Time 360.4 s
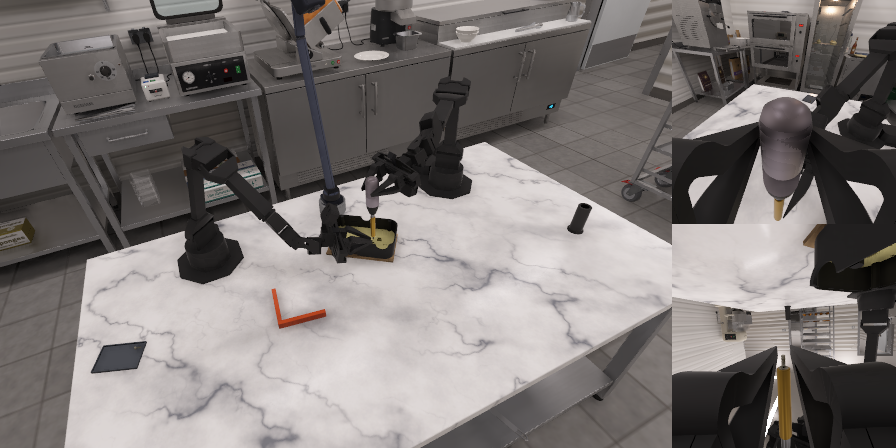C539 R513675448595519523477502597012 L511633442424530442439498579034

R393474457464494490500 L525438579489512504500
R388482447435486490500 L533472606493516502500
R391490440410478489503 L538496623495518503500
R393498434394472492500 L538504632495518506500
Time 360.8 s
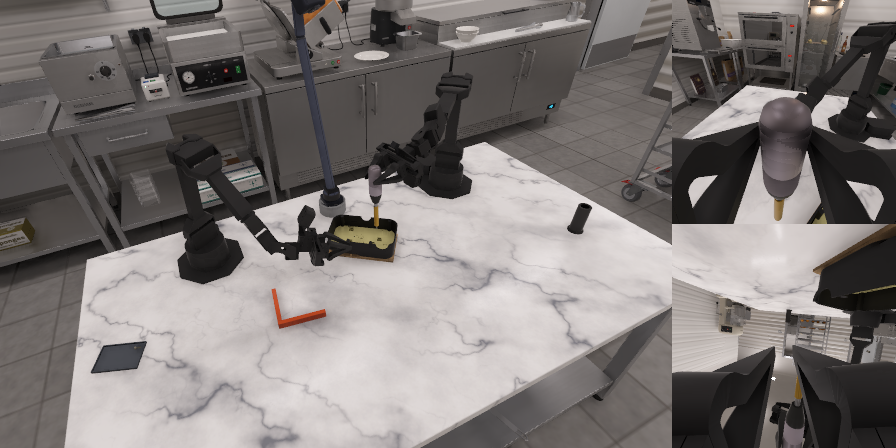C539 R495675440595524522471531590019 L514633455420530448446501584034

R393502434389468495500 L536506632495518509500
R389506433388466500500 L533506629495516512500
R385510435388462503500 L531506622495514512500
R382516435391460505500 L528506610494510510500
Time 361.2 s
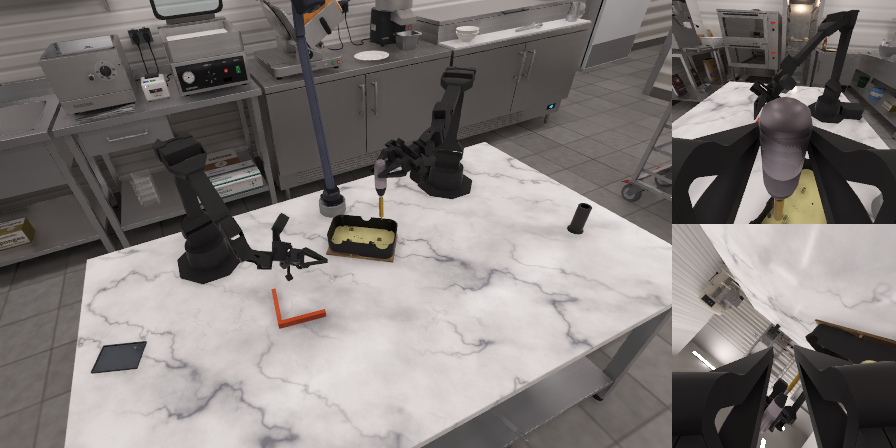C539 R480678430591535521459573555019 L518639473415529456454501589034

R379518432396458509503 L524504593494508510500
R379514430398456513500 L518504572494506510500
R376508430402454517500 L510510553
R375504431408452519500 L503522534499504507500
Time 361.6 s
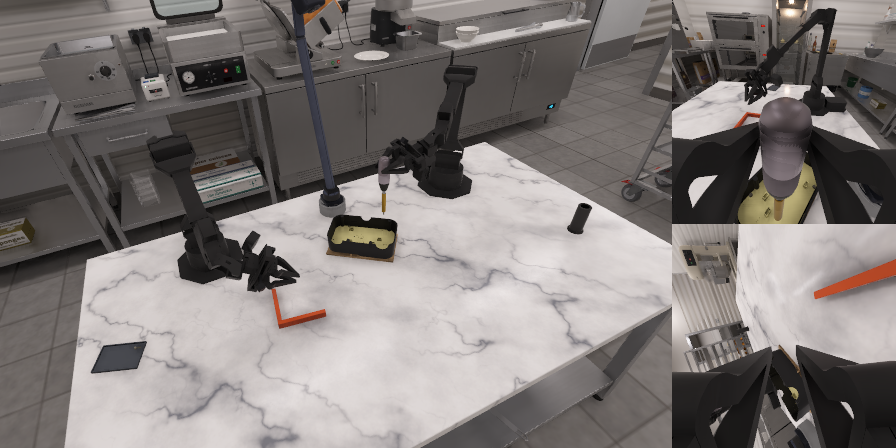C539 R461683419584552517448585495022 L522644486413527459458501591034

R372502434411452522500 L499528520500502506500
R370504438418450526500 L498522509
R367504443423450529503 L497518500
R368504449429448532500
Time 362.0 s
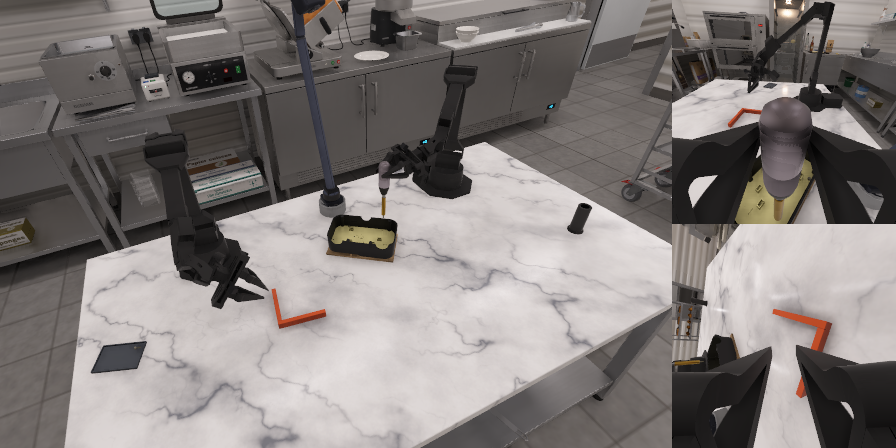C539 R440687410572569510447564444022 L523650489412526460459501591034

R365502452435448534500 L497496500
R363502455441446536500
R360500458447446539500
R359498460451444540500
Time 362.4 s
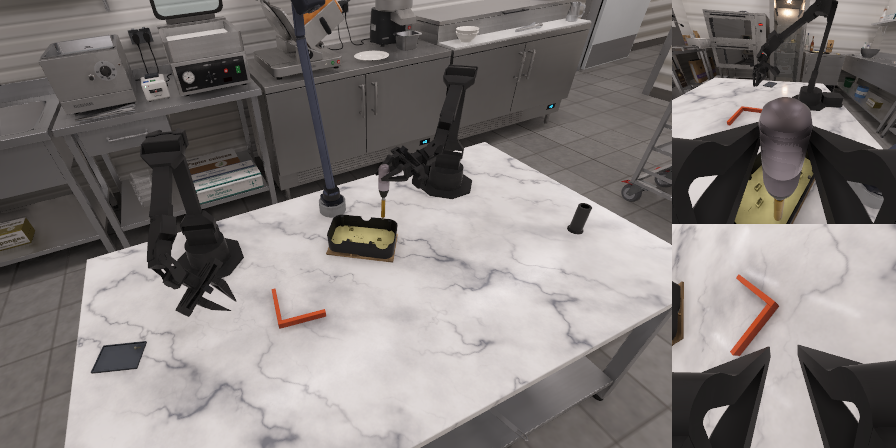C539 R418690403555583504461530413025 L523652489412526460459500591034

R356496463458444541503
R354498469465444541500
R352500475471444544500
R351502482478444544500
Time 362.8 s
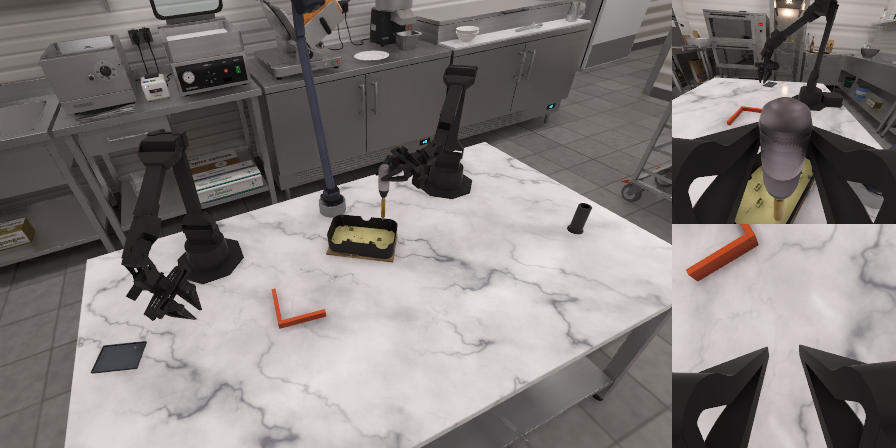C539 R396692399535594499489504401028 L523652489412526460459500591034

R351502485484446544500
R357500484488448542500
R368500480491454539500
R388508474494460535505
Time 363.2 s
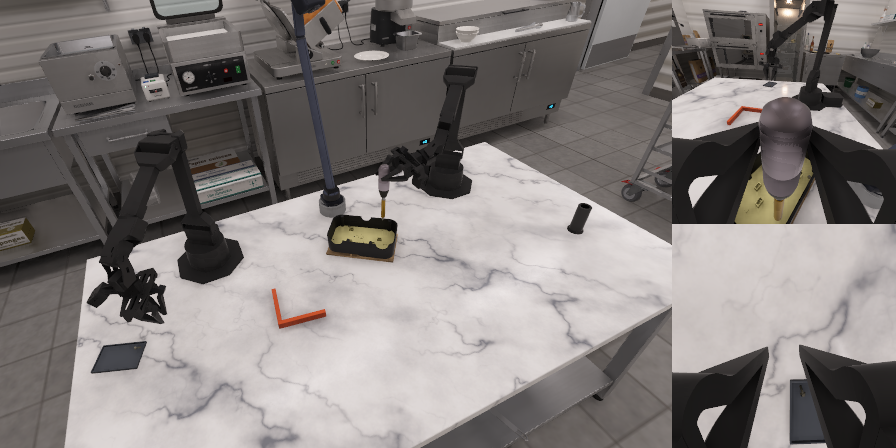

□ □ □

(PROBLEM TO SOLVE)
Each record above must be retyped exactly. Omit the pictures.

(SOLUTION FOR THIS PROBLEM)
Time 360.4 s
C539 R513675448595519523477502597012 L511633442424530442439498579034

R393474457464494490500 L525438579489512504500
R388482447435486490500 L533472606493516502500
R391490440410478489503 L538496623495518503500
R393498434394472492500 L538504632495518506500
Time 360.8 s
C539 R495675440595524522471531590019 L514633455420530448446501584034

R393502434389468495500 L536506632495518509500
R389506433388466500500 L533506629495516512500
R385510435388462503500 L531506622495514512500
R382516435391460505500 L528506610494510510500
Time 361.2 s
C539 R480678430591535521459573555019 L518639473415529456454501589034

R379518432396458509503 L524504593494508510500
R379514430398456513500 L518504572494506510500
R376508430402454517500 L510510553
R375504431408452519500 L503522534499504507500
Time 361.6 s
C539 R461683419584552517448585495022 L522644486413527459458501591034

R372502434411452522500 L499528520500502506500
R370504438418450526500 L498522509
R367504443423450529503 L497518500
R368504449429448532500
Time 362.0 s
C539 R440687410572569510447564444022 L523650489412526460459501591034

R365502452435448534500 L497496500
R363502455441446536500
R360500458447446539500
R359498460451444540500
Time 362.4 s
C539 R418690403555583504461530413025 L523652489412526460459500591034

R356496463458444541503
R354498469465444541500
R352500475471444544500
R351502482478444544500
Time 362.8 s
C539 R396692399535594499489504401028 L523652489412526460459500591034

R351502485484446544500
R357500484488448542500
R368500480491454539500
R388508474494460535505
Time 363.2 s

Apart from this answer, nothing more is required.